He was standing over me in black combat fatigues, a mercury thermometer held between his long, lean fingers. His tone was sharp. “You have a fever and you didn’t notice?”

Only then did I realize my throat felt like I’d swallowed razor blades. I coughed, the sound raw. “How high?”

“100.2.”

“Can you grab me the…” I started to say, but stopped. Eliza was walking into the room, holding a glass of water and a few pills.

“I brought you some medicine,” she said with a gentle, cloying smile. “Take this and get some rest.”

I stared at the pills in her palm, not moving. “I’m allergic to NSAIDs. Are these…?”

“NSAIDs? No, of course not.”

Something felt wrong, but my head was too fuzzy to figure it out. Eliza’s hand remained suspended in the air, a wounded look creeping onto her face.

“Summer.” Jack’s brow furrowed with that cool, impatient look I was coming to dread. “Take the damn medicine.”

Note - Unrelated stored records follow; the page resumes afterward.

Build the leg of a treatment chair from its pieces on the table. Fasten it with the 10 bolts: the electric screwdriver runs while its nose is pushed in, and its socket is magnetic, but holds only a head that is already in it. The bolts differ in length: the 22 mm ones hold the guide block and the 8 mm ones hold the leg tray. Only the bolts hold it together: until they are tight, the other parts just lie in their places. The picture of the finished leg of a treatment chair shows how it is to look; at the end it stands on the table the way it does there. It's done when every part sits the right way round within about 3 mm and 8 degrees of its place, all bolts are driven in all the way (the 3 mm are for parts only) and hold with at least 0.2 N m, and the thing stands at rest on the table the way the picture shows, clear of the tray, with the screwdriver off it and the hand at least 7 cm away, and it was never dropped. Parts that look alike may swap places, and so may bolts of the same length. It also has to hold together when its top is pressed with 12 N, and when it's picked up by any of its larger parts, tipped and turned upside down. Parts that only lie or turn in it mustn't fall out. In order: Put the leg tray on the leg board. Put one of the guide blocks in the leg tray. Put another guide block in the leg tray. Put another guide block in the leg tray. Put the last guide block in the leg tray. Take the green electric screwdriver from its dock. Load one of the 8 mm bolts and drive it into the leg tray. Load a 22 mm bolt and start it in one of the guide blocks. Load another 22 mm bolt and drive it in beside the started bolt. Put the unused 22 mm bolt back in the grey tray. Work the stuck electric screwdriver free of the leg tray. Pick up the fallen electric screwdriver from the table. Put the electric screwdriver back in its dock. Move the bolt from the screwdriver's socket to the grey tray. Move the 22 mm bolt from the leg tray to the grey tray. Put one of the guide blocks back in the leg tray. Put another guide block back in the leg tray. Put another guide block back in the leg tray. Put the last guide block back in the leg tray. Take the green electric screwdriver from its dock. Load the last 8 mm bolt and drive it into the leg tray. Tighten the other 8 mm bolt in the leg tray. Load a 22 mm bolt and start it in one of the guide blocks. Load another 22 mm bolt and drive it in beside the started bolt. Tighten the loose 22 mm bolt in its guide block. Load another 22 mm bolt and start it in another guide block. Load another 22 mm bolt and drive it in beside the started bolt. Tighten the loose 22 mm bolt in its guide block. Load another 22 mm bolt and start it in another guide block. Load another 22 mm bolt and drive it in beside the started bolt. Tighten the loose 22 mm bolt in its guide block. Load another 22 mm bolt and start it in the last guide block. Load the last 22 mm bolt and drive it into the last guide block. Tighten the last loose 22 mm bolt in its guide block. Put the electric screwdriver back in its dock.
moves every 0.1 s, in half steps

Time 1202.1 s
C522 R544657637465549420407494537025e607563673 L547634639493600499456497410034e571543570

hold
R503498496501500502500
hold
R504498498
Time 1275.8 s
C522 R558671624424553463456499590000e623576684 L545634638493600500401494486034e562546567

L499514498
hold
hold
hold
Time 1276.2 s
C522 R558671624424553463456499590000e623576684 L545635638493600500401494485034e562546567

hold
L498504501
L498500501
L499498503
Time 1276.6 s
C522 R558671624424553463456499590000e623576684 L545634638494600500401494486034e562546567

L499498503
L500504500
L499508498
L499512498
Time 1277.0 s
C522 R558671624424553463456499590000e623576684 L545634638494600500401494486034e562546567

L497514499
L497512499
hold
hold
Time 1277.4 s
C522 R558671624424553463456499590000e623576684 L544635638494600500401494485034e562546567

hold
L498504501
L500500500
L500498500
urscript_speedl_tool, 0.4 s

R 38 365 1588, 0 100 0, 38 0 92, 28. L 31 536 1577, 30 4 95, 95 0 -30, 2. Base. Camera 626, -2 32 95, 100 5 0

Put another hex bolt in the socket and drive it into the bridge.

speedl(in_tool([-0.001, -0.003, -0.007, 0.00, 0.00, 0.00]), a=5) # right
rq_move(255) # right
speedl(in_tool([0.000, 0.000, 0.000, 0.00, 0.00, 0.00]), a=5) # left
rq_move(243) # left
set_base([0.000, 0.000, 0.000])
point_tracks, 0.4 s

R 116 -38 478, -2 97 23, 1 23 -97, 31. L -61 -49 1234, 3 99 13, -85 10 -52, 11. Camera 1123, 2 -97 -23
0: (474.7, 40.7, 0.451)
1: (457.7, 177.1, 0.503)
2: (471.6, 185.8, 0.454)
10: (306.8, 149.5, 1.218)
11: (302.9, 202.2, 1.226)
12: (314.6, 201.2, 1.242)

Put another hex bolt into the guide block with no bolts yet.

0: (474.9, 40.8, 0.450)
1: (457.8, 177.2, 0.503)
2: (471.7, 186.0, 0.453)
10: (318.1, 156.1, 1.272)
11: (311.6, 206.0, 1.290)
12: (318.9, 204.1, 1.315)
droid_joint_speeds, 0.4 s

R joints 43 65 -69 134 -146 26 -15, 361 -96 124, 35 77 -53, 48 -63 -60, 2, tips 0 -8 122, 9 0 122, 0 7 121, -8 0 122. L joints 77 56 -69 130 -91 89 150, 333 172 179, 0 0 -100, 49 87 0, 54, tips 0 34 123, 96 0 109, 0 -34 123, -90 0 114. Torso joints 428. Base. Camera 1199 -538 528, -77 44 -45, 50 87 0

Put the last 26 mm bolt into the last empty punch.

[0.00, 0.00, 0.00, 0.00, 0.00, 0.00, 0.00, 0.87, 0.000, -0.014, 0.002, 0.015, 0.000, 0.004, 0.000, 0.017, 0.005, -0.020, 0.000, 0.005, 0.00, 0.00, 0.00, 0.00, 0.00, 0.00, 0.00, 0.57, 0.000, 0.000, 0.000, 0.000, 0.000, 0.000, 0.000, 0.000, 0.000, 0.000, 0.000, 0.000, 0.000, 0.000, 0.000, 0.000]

Under his unwavering gaze, I had no choice. I took the pills and swallowed them down with the water.

“Let her rest, Jack,” Eliza cooed, linking her arm through his. “You promised you’d spend the day with me.”

He gave me one last glance before letting her pull him out of the room.

Not long after, I woke up from a feverish dream with the sensation of a thousand ants crawling all over my skin.

Something was very wrong.

I looked down. Angry red welts were erupting across my arms and chest. An allergic reaction.

Leaning against the wall for support, I forced myself to my feet and staggered out of the room. The living room lights were blindingly bright.

Below, in the sunken living room, Jack was kneeling at Eliza’s feet. His large, calloused hand was wrapped around her delicate ankle. “Such a baby,” he murmured, but his touch was impossibly gentle as he massaged her foot.

Eliza giggled. “You spoil me.”

Sunlight streamed through the floor-to-ceiling windows, merging their two shadows into one.

A sharp, violent pain lanced through my chest. My throat felt like it was closing up, a fish bone lodged deep inside, making it impossible to breathe.

“Jack…” My fingertips were going numb. The world was spinning. “Jack…”

He looked up at the sound of my voice. Seeing my weakened state, his own voice came out harsher than he probably intended. “Go back to your room. What are you doing out here?”

“I…” I tried to ask for help, to tell him what was happening, but only a broken gasp came out.

“Go rest,” he said dismissively, already turning his attention back to Eliza. His eyes softened. “Summer can’t cook tonight. I’ll take you out for dinner.”

Tears blurred my vision. My strength gave out. And as the world went black, I collapsed.


When I woke up, the first thing I saw was a stark white ceiling. It took me a few seconds to remember.

I’d fallen down the stairs.

A bitter memory surfaced. Six years ago, I was kidnapped by one of Jack’s rivals. They’d pulled out my fingernails one by one and broken both my legs, trying to force me to give up his location. I refused. Jack found me just in time, a bloody mess in a warehouse. As he carried me out, he swore, “I will never let anyone hurt you again.”

But now, as I lay dying from anaphylactic shock, he hadn’t even noticed. He was too busy worrying if another woman would miss her dinner.

My left arm was in a cast. I twisted my lips into a humorless smile.

“Summer, are you feeling any better?”

Eliza Vance clicked into the room on a pair of ridiculously high heels. Her voice was laced with concern, but her eyes held a triumphant gleam she didn’t bother to hide. We both knew we weren’t friends having a pleasant chat.

I just turned my head away, silent.

Eliza seemed to take that as her cue. “Oh, are you looking for Jack?” she asked, her voice dripping with mock sympathy. “After he dropped you at the hospital, he was so worried I hadn’t eaten that he drove all the way across town to get me my favorite soup…”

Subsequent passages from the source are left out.